Page 1 of 1

Need help modifying a Gmail message retrieval script

Posted: Thu Feb 14, 2019 5:55 pm
by sapnho
I am trying to figure out a Python script to download attachments from a Gmail account if a certain subject line matches. I found the attached from 2015 which works perfectly but there is no checking of the subject line included. Can somebody tell me how to add the subject line check (e.g. if subject line does not include "grandmother" then ignore)

Code: Select all

#!/usr/bin/env python3
# read emails and detach attachment in attachments directory

import email
import getpass, imaplib
import os
import sys
import time

detach_dir = '.'
if 'attachments' not in os.listdir(detach_dir):
    os.mkdir('attachments')

userName = 'testxxxx'
passwd = 'password'

try:
    imapSession = imaplib.IMAP4_SSL('imap.gmail.com',993)
    typ, accountDetails = imapSession.login(userName, passwd)
    if typ != 'OK':
        print ('Not able to sign in!')
        raise

    imapSession.select('Inbox')
    typ, data = imapSession.search(None, 'ALL')
    if typ != 'OK':
        print ('Error searching Inbox.')
        raise

    # Iterating over all emails
    for msgId in data[0].split():
        typ, messageParts = imapSession.fetch(msgId, '(RFC822)')

        if typ != 'OK':
            print ('Error fetching mail.')
            raise 
        
        emailBody = messageParts[0][1] #print(type(emailBody))
        mail = email.message_from_bytes(emailBody) #mail = email.message_from_string(emailBody)

        for part in mail.walk():
            #print (part)
            if part.get_content_maintype() == 'multipart':
                # print part.as_string()
                continue
            if part.get('Content-Disposition') is None:
                # print part.as_string()
                continue

            fileName = part.get_filename()

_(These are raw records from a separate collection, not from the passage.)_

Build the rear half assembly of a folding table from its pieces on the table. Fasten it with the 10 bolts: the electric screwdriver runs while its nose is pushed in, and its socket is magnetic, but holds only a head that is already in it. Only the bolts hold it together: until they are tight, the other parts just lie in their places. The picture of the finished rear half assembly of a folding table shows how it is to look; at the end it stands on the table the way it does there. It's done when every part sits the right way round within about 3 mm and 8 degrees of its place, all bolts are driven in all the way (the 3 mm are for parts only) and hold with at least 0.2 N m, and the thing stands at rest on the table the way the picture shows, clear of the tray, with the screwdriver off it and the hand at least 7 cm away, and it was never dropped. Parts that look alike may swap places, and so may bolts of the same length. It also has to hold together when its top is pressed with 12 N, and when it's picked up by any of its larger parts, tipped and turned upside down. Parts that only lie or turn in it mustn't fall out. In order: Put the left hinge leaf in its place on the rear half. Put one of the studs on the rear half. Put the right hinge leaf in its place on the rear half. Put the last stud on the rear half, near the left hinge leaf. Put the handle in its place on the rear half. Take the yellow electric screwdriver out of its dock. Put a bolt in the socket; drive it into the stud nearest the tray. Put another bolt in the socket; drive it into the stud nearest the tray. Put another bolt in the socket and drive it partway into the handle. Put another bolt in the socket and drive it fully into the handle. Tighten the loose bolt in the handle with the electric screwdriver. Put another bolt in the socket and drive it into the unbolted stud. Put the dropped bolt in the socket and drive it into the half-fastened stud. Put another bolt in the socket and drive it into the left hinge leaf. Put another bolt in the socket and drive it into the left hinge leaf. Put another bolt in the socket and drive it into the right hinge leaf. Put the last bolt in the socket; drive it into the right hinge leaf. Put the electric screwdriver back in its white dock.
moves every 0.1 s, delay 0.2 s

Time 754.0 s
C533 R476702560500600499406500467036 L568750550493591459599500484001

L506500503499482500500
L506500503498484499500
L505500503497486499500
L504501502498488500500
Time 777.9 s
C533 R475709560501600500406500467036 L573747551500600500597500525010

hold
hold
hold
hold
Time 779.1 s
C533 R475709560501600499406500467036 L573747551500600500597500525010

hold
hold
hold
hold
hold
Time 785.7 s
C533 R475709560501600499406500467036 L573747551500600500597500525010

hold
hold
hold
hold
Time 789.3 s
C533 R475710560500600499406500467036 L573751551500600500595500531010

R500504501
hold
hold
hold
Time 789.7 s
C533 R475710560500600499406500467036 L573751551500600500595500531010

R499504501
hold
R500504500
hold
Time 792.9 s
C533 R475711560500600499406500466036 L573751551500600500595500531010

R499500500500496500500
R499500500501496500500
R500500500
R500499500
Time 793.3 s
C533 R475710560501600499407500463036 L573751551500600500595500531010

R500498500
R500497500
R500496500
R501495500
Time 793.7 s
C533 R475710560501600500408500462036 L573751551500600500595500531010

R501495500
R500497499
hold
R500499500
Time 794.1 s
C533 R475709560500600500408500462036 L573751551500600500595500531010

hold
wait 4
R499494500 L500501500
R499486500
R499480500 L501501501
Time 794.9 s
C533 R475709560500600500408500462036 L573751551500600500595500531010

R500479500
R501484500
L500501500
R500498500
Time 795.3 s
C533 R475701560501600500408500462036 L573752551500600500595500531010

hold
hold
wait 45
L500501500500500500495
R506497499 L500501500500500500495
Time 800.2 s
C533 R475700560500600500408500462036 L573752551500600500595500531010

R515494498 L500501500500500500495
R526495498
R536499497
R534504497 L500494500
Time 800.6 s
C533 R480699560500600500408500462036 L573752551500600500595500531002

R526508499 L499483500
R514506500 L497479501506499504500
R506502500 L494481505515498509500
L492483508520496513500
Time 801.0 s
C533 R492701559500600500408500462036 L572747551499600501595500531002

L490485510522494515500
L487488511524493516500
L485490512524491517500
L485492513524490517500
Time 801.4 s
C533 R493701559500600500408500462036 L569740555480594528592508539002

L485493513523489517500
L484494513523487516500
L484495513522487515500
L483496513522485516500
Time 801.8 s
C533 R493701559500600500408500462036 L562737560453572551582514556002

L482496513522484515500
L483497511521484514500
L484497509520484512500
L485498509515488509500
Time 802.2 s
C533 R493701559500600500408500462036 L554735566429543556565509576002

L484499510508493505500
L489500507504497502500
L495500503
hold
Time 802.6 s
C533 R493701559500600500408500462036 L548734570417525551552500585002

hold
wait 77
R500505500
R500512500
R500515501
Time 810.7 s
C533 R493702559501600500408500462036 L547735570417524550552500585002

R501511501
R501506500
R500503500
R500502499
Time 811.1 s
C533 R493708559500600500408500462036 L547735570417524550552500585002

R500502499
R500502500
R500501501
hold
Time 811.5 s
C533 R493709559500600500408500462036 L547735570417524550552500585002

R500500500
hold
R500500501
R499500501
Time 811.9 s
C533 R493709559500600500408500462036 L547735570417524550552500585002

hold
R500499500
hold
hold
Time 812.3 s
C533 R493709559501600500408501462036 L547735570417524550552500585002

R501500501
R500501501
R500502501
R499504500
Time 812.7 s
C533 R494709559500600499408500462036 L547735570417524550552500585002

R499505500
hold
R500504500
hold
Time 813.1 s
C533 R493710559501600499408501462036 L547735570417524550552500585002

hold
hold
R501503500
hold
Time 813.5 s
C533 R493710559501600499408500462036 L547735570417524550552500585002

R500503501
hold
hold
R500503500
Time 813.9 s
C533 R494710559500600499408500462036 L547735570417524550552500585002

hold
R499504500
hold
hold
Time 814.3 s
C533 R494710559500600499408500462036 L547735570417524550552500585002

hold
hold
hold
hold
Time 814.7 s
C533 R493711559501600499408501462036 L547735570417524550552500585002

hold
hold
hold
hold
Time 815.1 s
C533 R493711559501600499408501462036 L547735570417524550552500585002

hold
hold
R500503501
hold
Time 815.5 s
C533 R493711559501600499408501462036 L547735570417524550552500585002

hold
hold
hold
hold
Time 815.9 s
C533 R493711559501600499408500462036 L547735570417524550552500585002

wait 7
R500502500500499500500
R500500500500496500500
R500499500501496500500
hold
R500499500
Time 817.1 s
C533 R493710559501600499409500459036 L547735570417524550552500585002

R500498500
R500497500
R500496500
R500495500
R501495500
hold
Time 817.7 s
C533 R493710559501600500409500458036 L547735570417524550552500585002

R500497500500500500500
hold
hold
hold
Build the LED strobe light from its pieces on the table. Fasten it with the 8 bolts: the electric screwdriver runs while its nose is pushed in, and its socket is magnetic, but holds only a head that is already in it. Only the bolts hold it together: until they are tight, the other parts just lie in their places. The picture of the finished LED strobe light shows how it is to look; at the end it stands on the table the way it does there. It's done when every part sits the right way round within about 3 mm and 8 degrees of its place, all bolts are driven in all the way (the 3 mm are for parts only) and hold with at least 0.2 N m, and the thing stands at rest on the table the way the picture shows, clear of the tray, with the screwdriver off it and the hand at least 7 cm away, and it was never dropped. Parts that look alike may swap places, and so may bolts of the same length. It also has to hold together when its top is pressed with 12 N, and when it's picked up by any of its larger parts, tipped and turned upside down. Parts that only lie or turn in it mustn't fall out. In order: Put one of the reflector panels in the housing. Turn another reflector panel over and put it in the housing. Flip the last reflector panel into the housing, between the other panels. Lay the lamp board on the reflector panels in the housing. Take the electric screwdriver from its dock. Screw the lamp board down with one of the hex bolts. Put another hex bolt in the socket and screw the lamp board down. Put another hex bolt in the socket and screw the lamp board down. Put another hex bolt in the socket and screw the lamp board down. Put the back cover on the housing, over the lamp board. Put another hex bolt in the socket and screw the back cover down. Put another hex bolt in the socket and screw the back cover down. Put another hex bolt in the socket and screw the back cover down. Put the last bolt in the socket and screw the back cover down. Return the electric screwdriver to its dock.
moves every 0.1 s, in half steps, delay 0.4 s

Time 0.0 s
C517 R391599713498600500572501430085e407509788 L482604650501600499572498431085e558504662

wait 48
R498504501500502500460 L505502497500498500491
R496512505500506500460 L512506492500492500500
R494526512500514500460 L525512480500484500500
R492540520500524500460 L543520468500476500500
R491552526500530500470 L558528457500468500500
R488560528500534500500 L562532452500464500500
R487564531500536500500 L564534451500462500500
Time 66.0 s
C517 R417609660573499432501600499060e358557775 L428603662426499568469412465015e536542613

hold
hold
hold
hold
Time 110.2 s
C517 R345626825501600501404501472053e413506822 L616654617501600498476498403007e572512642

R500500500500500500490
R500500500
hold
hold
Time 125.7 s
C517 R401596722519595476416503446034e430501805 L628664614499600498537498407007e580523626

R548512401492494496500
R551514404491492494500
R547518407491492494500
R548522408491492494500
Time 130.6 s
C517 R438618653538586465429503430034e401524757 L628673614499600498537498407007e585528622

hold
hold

            if bool(fileName): #add second condition of subjet line which must match
                filePath = os.path.join(detach_dir, 'attachments', fileName)
                if not os.path.isfile(filePath) : #check duplication
                    print (fileName)
                    print (filePath)
                    fp = open(filePath, 'wb')
                    fp.write(part.get_payload(decode=True))
                    fp.close()

    imapSession.close()
    imapSession.logout()

except :
    print ('Something went wrong')
    time.sleep(3)


Re: Need help modifying a Gmail message retrieval script

Posted: Thu Feb 14, 2019 8:48 pm
by MrYsLab
Take a look at this link in the python docs. Perhaps it is what you are looking for. https://docs.python.org/3.7/library/ima ... AP4.search

Re: Need help modifying a Gmail message retrieval script

Posted: Fri Feb 15, 2019 7:51 am
by sapnho
Thanks, yes I know this one, but I am not proficient enough in Python to figure this out.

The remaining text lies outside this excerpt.